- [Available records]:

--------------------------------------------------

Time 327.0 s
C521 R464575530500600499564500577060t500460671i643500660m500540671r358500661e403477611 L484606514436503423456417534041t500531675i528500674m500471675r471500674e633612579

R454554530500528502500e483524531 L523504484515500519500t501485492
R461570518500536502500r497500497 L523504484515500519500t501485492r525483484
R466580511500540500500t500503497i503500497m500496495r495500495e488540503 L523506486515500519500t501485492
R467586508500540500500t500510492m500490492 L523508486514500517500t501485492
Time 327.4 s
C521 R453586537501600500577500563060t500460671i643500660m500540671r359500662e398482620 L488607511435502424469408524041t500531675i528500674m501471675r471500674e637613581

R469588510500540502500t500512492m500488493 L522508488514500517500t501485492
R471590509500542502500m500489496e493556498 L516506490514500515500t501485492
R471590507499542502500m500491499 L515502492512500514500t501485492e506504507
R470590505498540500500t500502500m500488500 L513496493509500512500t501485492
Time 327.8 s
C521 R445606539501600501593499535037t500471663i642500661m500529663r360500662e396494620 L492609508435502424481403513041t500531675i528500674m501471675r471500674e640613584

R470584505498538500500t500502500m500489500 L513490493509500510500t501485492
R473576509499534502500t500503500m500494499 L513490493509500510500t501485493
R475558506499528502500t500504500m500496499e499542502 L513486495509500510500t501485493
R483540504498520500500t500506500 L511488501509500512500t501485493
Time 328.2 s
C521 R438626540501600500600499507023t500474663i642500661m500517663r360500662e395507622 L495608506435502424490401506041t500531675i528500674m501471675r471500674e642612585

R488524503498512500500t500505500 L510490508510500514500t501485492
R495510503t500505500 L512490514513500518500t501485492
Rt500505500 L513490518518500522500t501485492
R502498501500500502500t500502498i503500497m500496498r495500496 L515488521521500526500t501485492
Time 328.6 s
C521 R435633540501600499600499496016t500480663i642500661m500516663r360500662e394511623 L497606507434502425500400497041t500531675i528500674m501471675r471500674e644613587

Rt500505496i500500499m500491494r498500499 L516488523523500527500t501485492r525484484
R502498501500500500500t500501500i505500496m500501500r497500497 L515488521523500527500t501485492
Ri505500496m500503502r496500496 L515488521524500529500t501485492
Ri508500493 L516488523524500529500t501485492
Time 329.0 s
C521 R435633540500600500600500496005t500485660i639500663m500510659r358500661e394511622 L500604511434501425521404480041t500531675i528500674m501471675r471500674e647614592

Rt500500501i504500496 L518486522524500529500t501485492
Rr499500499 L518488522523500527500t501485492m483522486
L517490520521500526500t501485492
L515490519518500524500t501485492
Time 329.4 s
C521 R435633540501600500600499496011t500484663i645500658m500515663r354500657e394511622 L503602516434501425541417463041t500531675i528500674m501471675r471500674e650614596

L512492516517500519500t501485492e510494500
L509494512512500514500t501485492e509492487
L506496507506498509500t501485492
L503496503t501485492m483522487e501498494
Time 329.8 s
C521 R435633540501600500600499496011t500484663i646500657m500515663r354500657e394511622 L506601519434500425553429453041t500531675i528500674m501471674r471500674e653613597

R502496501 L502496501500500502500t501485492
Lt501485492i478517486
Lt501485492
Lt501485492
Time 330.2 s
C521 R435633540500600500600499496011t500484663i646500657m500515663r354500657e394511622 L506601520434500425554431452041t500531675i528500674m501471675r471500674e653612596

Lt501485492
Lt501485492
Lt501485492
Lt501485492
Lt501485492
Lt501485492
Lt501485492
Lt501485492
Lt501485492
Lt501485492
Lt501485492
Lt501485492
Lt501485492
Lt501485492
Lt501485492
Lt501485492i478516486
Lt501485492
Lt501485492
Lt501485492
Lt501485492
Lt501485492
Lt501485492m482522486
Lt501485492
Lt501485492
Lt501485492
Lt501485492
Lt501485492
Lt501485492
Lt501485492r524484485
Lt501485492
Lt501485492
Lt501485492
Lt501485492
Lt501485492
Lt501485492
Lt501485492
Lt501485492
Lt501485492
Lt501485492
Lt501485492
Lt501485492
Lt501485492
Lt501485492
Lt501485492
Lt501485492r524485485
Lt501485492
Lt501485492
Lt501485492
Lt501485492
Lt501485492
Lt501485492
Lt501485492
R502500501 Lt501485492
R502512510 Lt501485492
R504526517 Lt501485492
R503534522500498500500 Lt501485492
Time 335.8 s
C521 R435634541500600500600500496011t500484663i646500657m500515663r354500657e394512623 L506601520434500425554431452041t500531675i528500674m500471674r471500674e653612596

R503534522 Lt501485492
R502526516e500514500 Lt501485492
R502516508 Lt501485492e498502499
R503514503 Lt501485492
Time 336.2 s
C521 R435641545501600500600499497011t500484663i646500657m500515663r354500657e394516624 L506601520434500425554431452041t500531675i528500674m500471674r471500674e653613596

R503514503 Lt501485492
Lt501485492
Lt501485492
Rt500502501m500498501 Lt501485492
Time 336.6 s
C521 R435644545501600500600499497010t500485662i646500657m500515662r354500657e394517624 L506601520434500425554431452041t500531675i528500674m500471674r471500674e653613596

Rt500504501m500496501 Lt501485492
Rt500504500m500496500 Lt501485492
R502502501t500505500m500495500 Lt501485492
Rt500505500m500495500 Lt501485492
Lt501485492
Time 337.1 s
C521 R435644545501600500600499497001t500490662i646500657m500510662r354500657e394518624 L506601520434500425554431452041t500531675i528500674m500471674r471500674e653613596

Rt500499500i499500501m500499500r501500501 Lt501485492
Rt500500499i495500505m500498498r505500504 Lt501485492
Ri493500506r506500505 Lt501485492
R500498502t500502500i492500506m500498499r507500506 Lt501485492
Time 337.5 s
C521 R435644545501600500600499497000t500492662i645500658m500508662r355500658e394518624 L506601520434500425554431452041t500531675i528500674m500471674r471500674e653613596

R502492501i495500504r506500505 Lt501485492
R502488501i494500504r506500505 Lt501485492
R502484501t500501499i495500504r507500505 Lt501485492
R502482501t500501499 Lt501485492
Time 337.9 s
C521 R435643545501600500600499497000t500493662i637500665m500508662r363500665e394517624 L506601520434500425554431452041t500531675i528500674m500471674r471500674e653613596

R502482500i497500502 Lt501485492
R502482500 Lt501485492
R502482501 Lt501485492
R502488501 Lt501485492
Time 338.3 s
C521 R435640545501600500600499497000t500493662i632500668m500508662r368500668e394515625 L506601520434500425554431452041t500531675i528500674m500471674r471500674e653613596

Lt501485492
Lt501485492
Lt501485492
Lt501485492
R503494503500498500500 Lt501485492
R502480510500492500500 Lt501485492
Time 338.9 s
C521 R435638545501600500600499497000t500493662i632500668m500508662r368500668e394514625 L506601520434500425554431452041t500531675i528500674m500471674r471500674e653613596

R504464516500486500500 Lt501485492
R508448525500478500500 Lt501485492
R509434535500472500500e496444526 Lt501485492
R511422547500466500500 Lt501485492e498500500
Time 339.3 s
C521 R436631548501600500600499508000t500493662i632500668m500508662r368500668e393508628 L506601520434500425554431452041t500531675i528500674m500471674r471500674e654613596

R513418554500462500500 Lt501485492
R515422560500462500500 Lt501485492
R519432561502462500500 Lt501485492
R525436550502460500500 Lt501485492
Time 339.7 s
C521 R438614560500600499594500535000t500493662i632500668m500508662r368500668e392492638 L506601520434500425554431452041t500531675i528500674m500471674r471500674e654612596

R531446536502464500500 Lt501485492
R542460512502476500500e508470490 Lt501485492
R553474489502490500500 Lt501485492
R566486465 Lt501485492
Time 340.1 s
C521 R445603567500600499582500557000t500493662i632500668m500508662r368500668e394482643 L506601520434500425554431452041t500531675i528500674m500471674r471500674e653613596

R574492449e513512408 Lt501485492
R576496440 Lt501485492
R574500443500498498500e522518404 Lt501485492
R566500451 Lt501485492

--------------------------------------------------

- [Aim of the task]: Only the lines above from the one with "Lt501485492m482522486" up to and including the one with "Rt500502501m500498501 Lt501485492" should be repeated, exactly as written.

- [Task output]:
Lt501485492m482522486
Lt501485492
Lt501485492
Lt501485492
Lt501485492
Lt501485492
Lt501485492
Lt501485492r524484485
Lt501485492
Lt501485492
Lt501485492
Lt501485492
Lt501485492
Lt501485492
Lt501485492
Lt501485492
Lt501485492
Lt501485492
Lt501485492
Lt501485492
Lt501485492
Lt501485492
Lt501485492
Lt501485492r524485485
Lt501485492
Lt501485492
Lt501485492
Lt501485492
Lt501485492
Lt501485492
Lt501485492
R502500501 Lt501485492
R502512510 Lt501485492
R504526517 Lt501485492
R503534522500498500500 Lt501485492
Time 335.8 s
C521 R435634541500600500600500496011t500484663i646500657m500515663r354500657e394512623 L506601520434500425554431452041t500531675i528500674m500471674r471500674e653612596

R503534522 Lt501485492
R502526516e500514500 Lt501485492
R502516508 Lt501485492e498502499
R503514503 Lt501485492
Time 336.2 s
C521 R435641545501600500600499497011t500484663i646500657m500515663r354500657e394516624 L506601520434500425554431452041t500531675i528500674m500471674r471500674e653613596

R503514503 Lt501485492
Lt501485492
Lt501485492
Rt500502501m500498501 Lt501485492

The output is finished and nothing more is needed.